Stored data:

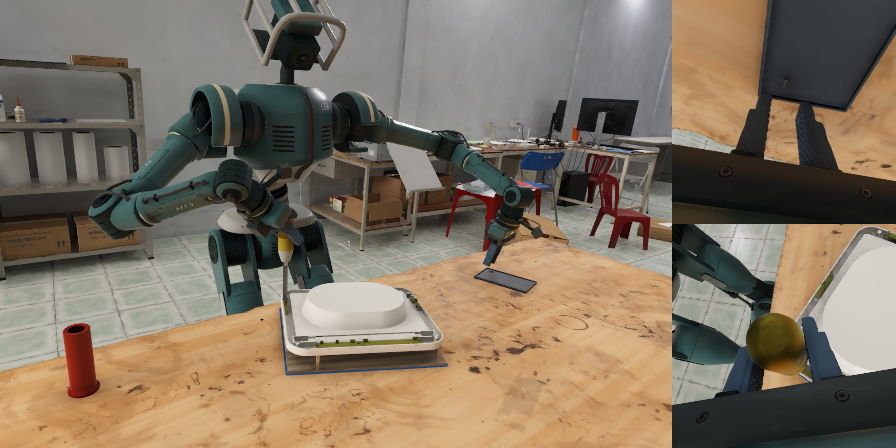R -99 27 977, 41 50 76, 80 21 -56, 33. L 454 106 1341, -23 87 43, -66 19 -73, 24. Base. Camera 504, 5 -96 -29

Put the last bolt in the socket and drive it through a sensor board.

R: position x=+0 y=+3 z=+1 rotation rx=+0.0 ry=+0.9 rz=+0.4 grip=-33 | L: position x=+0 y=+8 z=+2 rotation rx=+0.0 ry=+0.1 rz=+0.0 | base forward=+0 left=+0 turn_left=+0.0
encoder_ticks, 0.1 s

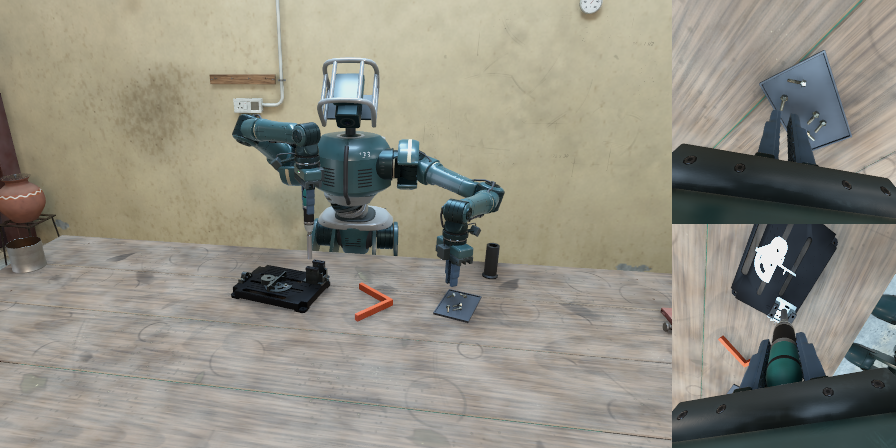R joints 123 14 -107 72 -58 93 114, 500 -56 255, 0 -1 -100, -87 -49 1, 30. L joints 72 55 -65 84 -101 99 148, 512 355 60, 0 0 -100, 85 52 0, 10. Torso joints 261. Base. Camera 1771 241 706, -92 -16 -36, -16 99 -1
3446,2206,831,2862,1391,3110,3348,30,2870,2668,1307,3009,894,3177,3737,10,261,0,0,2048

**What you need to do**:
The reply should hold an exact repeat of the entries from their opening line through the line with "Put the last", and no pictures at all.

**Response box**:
R -99 27 977, 41 50 76, 80 21 -56, 33. L 454 106 1341, -23 87 43, -66 19 -73, 24. Base. Camera 504, 5 -96 -29

Put the last bolt in the socket and drive it through a sensor board.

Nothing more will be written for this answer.